The transmitting apparatus 101 includes an encoding unit 111, a buffer control unit 112 that includes the transmission buffer 112a, an RTP transmitting unit 113, an RTCP unit 114, a rate control unit 115, a control unit 116, and an operation unit 117.

The encoding unit 111 performs encoding processing for encoding image data input from the outside (corresponding to VIDEO IN). As the encoding processing, wavelet coding can be adopted that performs encoding on image data using wavelet transform to compress the image data, for example. This wavelet coding is described in detail in ITU-T (International Telecommunication Union-Telecommunication Standardization Sector) H.264, Japanese Unexamined Patent Application Publication No. 2007-311924, and so forth.

Here, the wavelet transform refers to a process of transforming image data into coefficient data of each spatial frequency component by recursively repeating analysis filtering, which divides the image data into components having high spatial frequencies (high-frequency components) and components having low spatial frequencies (low-frequency components), on the low-frequency components obtained by the division.

Meanwhile, for example, if the encoding unit 111 sets the compression ratio of the coefficient data of the higher-frequency components smaller and sets the compression ratio of the coefficient data of the lower-frequency components larger, the encoding processing that causes less image quality degradation in the image data can be performed.

The encoding unit 111 also packetizes (converts) the encoded data obtained by the encoding processing into a plurality of RTP packets, and outputs the RTP packets to the buffer control unit 112. The RTP packet refers to a packet having a format based on the RTP recited in IETF RFC 3550.

Further, the encoding unit 111 adjusts encoding parameters used in the encoding processing on the basis of a remaining buffer size b_r that represents a size of the remaining transmission buffer 112a capable of storing RTP packets (FIG. 2) and the transmission rate R fed from the rate control unit 115. The encoding unit 111 performs the aforementioned encoding processing using the adjusted encoding parameters.

Here, the encoding parameters include a data compression ratio in the encoding processing and a data generation rate that represents an amount of RTP packets generated per unit time.

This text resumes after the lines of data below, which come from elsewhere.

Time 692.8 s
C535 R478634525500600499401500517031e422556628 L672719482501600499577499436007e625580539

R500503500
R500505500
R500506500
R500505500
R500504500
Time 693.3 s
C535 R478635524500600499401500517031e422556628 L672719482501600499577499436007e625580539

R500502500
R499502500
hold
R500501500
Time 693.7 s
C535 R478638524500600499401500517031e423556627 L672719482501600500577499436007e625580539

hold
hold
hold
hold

The buffer control unit 112 supplies the RTP packets fed from the encoding unit 111 to the transmission buffer 112a to cause the transmission buffer 112a to store the RTP packets and to output the RTP packets on an FIFO (First In First Out) basis.

The buffer control unit 112 also changes a storable buffer size B in accordance with the transmission rate R fed from the rate control unit 115 so that RTP packets are output within the transmission buffer time T from when the RTP packets were stored in the transmission buffer 112a. The storable buffer size B represents a size of the transmission buffer 112a capable of storing data of RTP packets. Since a method for changing the storable buffer size B is a point of the technique disclosed by this disclosure, the method will be described in detail with reference to FIG. 2 and FIGS. 3A and 3B.

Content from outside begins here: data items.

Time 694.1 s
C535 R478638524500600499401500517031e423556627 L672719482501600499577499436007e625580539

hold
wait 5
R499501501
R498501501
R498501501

Further, the buffer control unit 112 performs smoothed transmission in which RTP packets in the transmission buffer 112a are sent (output) to the RTP transmitting unit 113 at the transmission rate R fed from the rate control unit 115. This allows the RTP transmitting unit 113 to transmit the RTP packets at the transmission rate R adjusted by the rate control unit 115.

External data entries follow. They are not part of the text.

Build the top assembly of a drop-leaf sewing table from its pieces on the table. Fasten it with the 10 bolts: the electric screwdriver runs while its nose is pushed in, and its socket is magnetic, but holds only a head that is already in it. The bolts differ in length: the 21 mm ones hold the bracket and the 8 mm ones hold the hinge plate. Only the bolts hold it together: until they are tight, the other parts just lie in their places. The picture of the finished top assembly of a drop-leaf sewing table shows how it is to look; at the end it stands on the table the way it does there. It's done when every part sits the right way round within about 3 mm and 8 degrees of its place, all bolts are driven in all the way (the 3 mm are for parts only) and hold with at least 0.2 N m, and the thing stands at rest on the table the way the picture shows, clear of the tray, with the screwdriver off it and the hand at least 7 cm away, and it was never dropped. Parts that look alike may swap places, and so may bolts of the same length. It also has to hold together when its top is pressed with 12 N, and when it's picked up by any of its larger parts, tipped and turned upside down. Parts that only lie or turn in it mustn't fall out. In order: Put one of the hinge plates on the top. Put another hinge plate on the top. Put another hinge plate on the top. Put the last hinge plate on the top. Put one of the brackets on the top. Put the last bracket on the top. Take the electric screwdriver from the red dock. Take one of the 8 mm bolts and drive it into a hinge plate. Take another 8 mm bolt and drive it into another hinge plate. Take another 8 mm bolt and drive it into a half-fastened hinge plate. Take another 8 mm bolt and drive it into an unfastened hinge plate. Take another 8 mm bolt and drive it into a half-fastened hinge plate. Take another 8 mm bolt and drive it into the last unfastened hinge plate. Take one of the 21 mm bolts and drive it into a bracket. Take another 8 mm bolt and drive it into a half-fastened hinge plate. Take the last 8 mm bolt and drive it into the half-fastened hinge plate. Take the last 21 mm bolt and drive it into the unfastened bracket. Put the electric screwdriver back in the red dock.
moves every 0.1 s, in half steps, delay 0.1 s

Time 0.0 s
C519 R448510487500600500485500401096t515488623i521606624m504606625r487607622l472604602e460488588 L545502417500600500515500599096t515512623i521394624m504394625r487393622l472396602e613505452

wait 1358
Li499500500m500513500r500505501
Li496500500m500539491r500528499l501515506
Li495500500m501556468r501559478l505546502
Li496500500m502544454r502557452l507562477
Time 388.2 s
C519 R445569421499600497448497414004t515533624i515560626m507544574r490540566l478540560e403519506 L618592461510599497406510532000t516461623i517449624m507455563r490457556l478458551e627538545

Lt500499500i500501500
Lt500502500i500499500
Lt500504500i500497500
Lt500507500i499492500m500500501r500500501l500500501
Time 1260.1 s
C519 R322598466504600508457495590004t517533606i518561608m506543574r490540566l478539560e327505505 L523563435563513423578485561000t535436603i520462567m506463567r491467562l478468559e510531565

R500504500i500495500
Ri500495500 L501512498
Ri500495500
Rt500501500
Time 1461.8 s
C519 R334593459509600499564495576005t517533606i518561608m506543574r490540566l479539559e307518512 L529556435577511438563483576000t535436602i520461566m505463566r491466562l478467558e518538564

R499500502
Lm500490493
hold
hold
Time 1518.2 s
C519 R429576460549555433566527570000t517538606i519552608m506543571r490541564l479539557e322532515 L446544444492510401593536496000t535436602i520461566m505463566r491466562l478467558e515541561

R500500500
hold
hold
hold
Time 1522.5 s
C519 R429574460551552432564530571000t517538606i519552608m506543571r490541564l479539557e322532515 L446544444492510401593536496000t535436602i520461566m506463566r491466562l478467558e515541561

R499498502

As the smoothed transmission, smoothed transmission using, for example, the token bucket behavior or the leaky bucket behavior recited in ITU-T Y.1221 is adoptable.

For example, the transmission buffer 112a performs smoothed transmission in accordance with the control from the buffer control unit 112. More specifically, the transmission buffer 112a functions as a smoothing buffer for performing smoothing and transmission so that the output rate of outputting RTP packets matches the transmission rate R fed from the rate control unit 115.

The transmission buffer 112a stores RTP packets fed from the encoding unit 111 with the storable buffer size B adjusted by the buffer control unit 112, and outputs the RTP packets on an FIFO basis. Meanwhile, it is assumed that the transmission buffer 112a has a sufficiently large storage capacity, which is larger than or equal to the maximum storable buffer size B that can be adjusted.

In accordance with the RTP, the RTP transmitting unit 113 attaches, as timestamp, for example, transmission time at which RTP packets are transmitted to the receiving apparatus 102 to the RTP packets fed from the buffer control unit 112. The RTP transmitting unit 113 then transmits the timestamp-attached RTP packets to the receiving apparatus 102 via the network 103 at the transmission rate R informed from the rate control unit 115.

Since the RTP transmitting unit 113 transmits the timestamp-attached RTP packets, the receiving apparatus 102 can grasp a time relation (e.g., transmission order) of the RTP packets transmitted from the transmitting apparatus 101. Accordingly, the receiving apparatus 102 can correctly reproduce image data in synchronization, without receiving influences of delay variation (jitter) of the RTP packets and so forth.

Here, the RTP does not guarantee real-time transmission of RTP packets. Additionally, the priority, setting, management, and so forth in transmission of RTP packets are not included in the transport service provided by the RTP.

Accordingly, transmission delay, which indicates that an RTP packet will not have reached the receiving apparatus 102 within a predetermined time from transmission of the RTP packet, or packet loss, which indicates that errors have occurred in an RTP packet, may occur for RTP packets.

The receiving apparatus 102 discards RTP packets for which transmission delay or packet loss has occurred. The receiving apparatus 102 performs processing, such as reproduction, on RTP packets for which neither transmission delay nor packet loss has occurred.

Meanwhile, RTP packets experiencing transmission delay or packet loss are discarded in order to realize real-time reproduction of image data (moving images) of RTP packets.

Transmission delay or packet loss of RTP packets is often caused by congestion of the network 103. More specifically, for example, even if the transmitting apparatus 101 transmits RTP packets of high-quality image data, unignorable transmission delay or unignorable packet loss may occur for the RTP packets depending on the degree of congestion of the network 103.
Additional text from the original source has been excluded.